Model‑Based Design for Morphogen‑Driven Spatial Patterns in Synthetic Biology

The evolution of multicellular organisms from single cells is a striking example of how cooperation, communication, and spatial coordination give rise to biological complexity. Cells must adhere to one another, exchange biochemical signals, and regulate gene expression in ways that enable specialization and correct positioning within a developing tissue. Morphogenesis, the process by which cells self‑organize into defined shapes, plays a central role in this transformation. Although many of its underlying mechanisms have been studied, the principles that govern how local interactions give rise to global structure remain only partially understood.

Synthetic developmental biology seeks to recreate these processes using engineered, orthogonal gene circuits that generate predictable multicellular patterns. One key component of such systems are morphogens—diffusible signaling molecules that guide cell fate decisions and spatial organization. Building on this concept, we extend the synthetic Notch‑based morphogen circuit introduced by Toda et al. (2020) by incorporating morphogen‑dependent proliferation. This extension enables us to explore how variations in morphogen source geometry, spatial placement, and inhibitor interactions influence the emergence of multicellular structures.

To investigate these questions, we develop a mathematical modeling framework based on partial differential equations that describes morphogen diffusion, cell–cell communication, and circuit dynamics.

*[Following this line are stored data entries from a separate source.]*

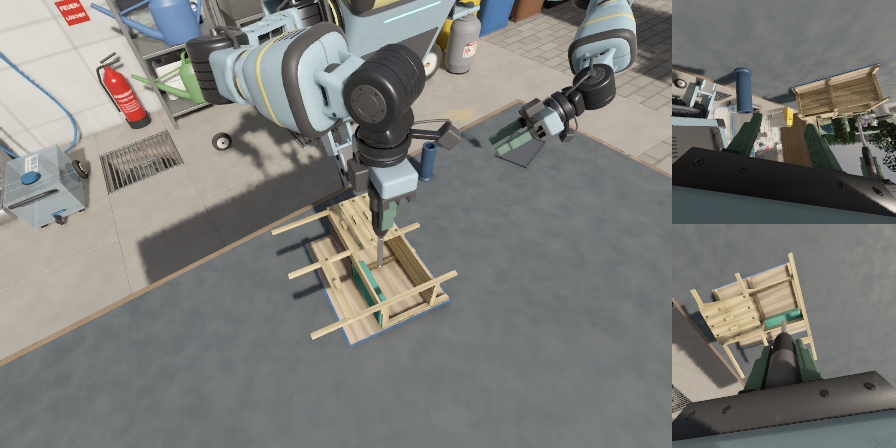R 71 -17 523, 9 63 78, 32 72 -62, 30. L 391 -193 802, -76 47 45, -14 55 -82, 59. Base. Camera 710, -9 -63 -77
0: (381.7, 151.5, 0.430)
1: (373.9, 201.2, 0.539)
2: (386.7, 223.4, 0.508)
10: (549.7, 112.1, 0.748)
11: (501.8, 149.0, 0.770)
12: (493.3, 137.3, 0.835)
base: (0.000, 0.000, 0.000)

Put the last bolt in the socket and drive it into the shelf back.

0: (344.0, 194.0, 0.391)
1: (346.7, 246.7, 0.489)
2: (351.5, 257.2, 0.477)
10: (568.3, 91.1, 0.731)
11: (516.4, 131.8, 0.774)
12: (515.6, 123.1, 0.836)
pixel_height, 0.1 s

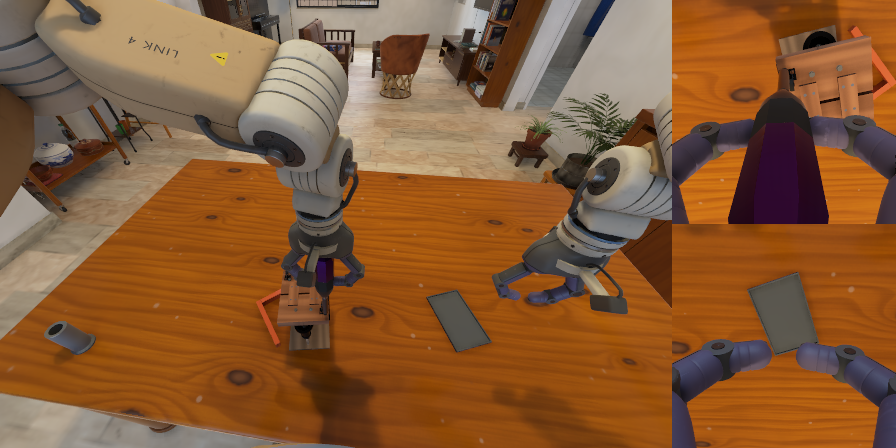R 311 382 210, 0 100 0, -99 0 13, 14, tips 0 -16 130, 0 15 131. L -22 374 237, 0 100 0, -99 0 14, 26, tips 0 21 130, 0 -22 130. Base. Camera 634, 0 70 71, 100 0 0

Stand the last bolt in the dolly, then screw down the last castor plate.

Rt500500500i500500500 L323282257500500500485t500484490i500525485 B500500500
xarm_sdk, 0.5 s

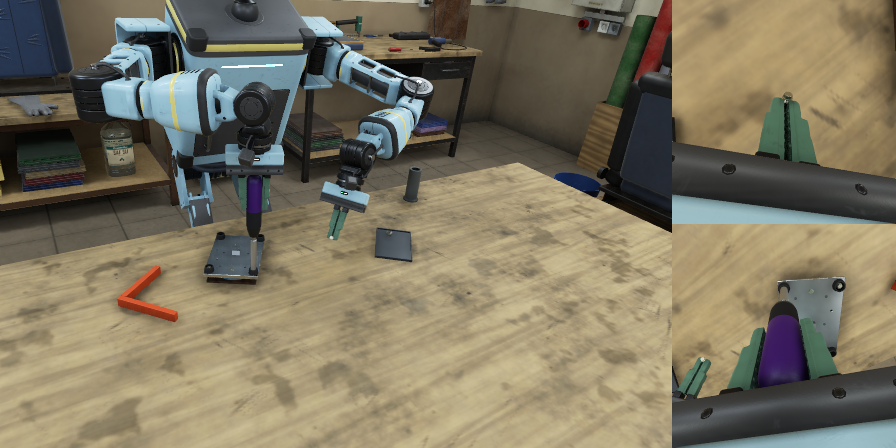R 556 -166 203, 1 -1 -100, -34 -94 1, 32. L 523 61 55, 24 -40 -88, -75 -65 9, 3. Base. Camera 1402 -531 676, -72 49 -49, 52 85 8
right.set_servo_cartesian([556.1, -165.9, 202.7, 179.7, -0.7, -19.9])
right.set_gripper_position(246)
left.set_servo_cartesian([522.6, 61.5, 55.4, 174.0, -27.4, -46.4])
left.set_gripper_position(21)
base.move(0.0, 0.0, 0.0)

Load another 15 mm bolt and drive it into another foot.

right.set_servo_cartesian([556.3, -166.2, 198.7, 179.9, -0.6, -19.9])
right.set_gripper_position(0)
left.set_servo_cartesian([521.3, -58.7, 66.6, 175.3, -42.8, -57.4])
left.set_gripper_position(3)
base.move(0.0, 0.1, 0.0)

The model is designed to be simple yet extensible, allowing us to simulate a wide range of synthetic developmental scenarios. By systematically varying circuit parameters and spatial configurations, we aim to identify design principles that enable the formation of predefined tissue architectures. These simulations provide insight into how engineered circuits can be arranged to produce desired spatial patterns and how growth dynamics contribute to pattern formation.

Our work connects to recent advances in automated gene regulatory network design, such as the approach proposed by Mousavi and Lobo (2021), who demonstrated how spatial gene expression patterns can be generated using two orthogonal morphogen gradients. Integrating such ideas into our modeling framework supports the broader goal of developing computational tools for the rational design of synthetic multicellular systems. Ultimately, we aim to bridge the gap between circuit design, spatial modeling, and experimental implementation.

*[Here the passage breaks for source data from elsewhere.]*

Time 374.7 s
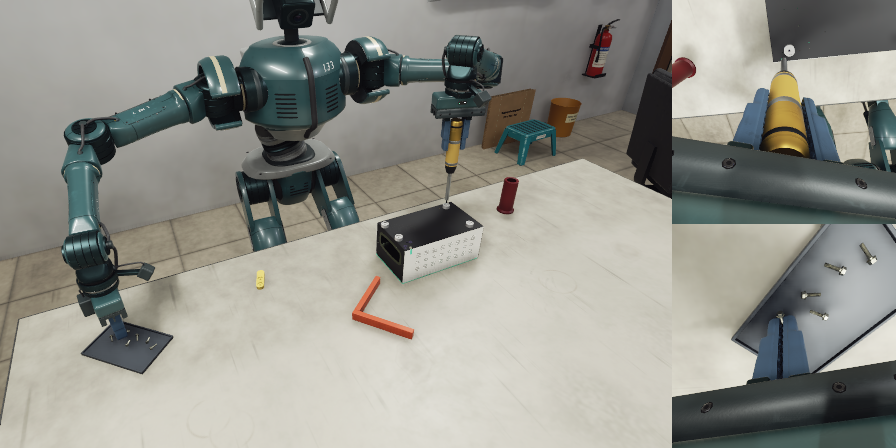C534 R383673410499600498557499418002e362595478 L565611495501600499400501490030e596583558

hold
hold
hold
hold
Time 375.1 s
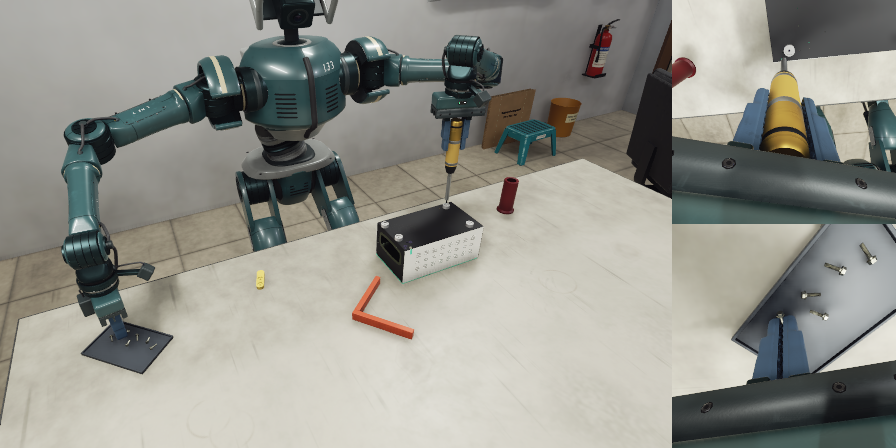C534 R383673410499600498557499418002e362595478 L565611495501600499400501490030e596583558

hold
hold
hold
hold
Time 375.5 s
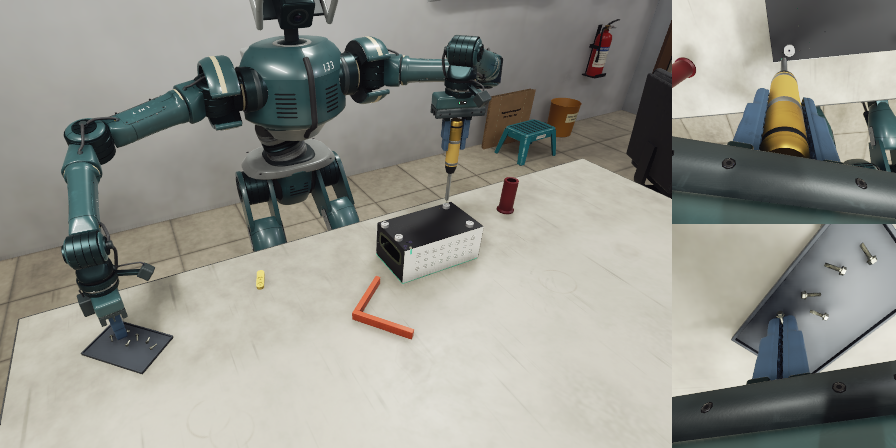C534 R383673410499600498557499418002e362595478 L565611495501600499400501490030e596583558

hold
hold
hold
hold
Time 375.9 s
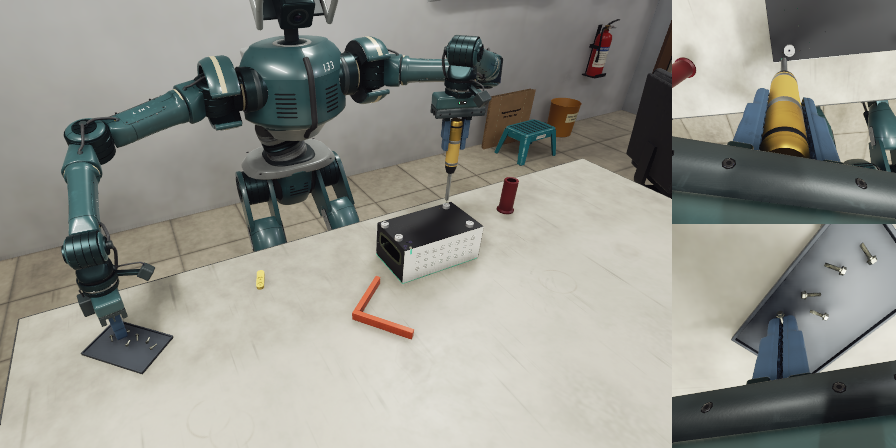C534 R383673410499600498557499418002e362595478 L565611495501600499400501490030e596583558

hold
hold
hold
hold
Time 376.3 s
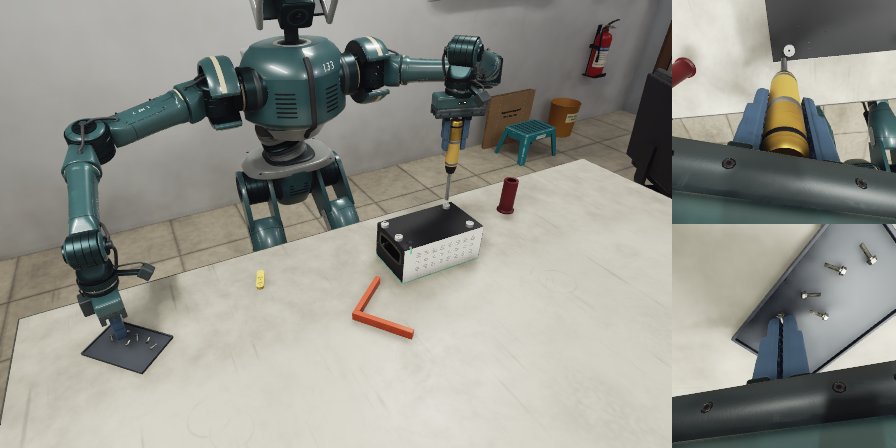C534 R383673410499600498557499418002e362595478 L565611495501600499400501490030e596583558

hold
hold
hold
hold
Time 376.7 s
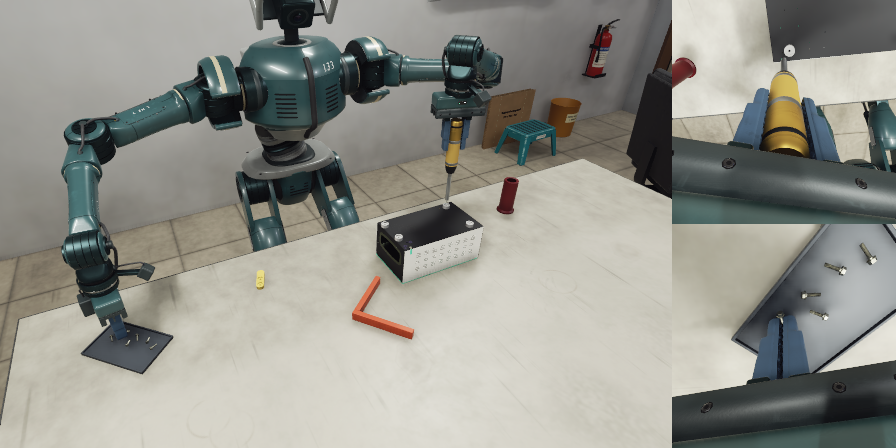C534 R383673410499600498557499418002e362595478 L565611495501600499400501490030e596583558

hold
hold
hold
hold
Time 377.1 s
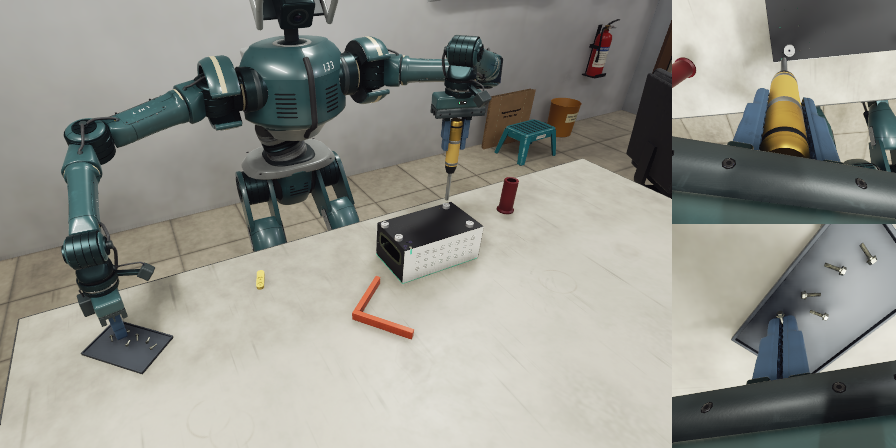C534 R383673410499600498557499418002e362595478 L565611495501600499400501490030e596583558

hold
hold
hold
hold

Beyond contributing to a deeper understanding of morphogenesis, this bottom‑up engineering approach opens new possibilities for designing complex tissues with specific shapes and functions. By combining synthetic biology with predictive modeling, we seek to establish a foundation for constructing multicellular structures that can be used in regenerative medicine, tissue engineering, and the study of developmental processes. The long‑term vision is to enable the controlled design of synthetic tissues whose architecture and behavior can be precisely specified in silico and realized experimentally.